Soon after, we set our sights on Life on Earth on Mt Habrich, five 60-meter pitches of amazing granite high in the alpine above Squamish. I dropped a cam on the first pitch (and later bought beers as a penalty) but redeemed myself two pitches later by pulling off a tricky lead. It was mildly scary and I had to try pretty hard, but it felt great to send the pitch. Standing on top and looking out over our hometown felt so good. It was one of the finest climbs I’ve ever done—the situation, exposure and climbing was superb. I wanted more. Taran was keen and so I planned to get more up to speed (read that as better at placing gear—and not dropping any) and go for a bigger trip at the end of the summer. It felt good to have something to work towards.
When the time came to go, the weather was looking best in Washington Pass, so we packed up the truck and hit the road with two racks of gear, a couple of ropes, and more chocolate covered pretzels than two people should ever have (damn you Trader Joes!). We warmed up on a few routes on the pristine granite of Liberty Bell and North Winter Spires. Taran still had to tackle all the hard pitches, but it was great to be up there and getting back into it.
We saved the longest approach and most involved climb of our trip on the Wine Spires for the last day. We hauled our packs onto our backs well before the sun came up, skipped across a precarious log over a river and then grunted up the three thousand vertical feet to the bottom of the spire. In classic alpine fashion the route description was loose at best so we got lost on the first pitch. The next five hours of climbing went much better. Nice exposure on the route, followed by comfortable ledges for belaying.
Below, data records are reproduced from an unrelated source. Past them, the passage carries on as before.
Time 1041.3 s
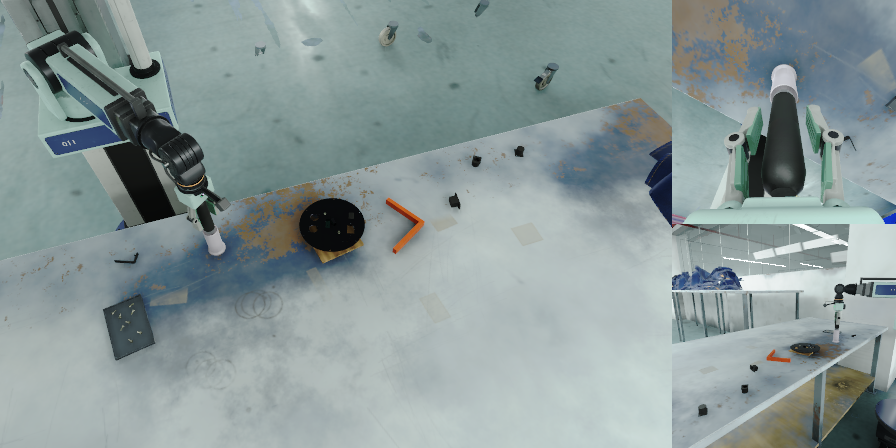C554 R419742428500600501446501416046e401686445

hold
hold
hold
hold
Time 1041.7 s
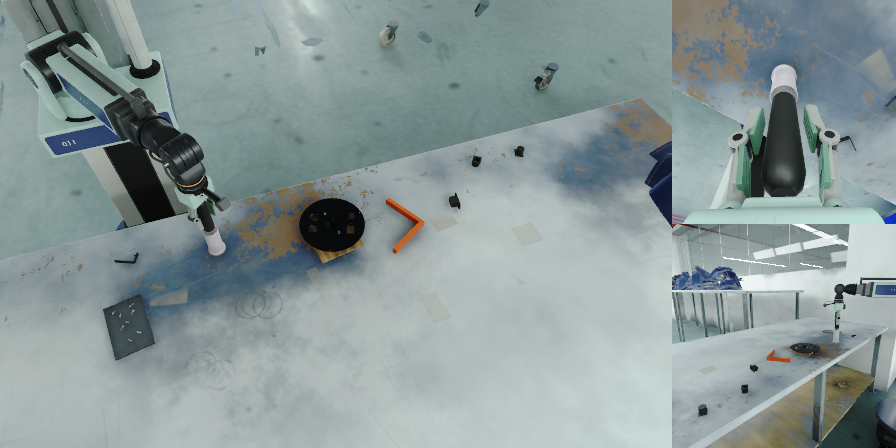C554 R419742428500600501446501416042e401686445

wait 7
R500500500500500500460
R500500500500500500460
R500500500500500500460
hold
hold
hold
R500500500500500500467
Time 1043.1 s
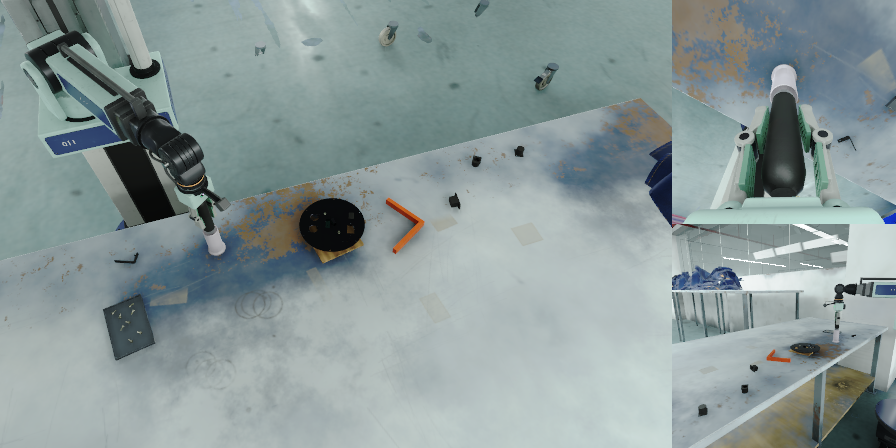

It was fun and things were going pretty smoothly. When we finally got off route again near the top, it almost felt good to have to work for it a little harder and get a little uncomfortable. Topping out felt that much better.
As we sat on top and watched the sun slip behind the westerly peaks, I reflected on my time as a climber and especially the past 10 years away from it. I can’t tell you exactly why I took that much time away from climbing. I’m not sure I feel the need to climb the hardest routes that I can again, but I want to have the movement and friendships back in my life.
One thing I learned is that skiing and climbing have one thing in common: it’s not important how hard the route you’re climbing is, how good the conditions you’re skiing are, or how big a grade you climb.
It’s all about friendships and how you carry yourself in the mountains. Because how you carry yourself in the mountains is how you carry yourself in life.
I’m looking forward to next summer’s climbing adventures. In fact, we’re already starting to plan them from the skin track.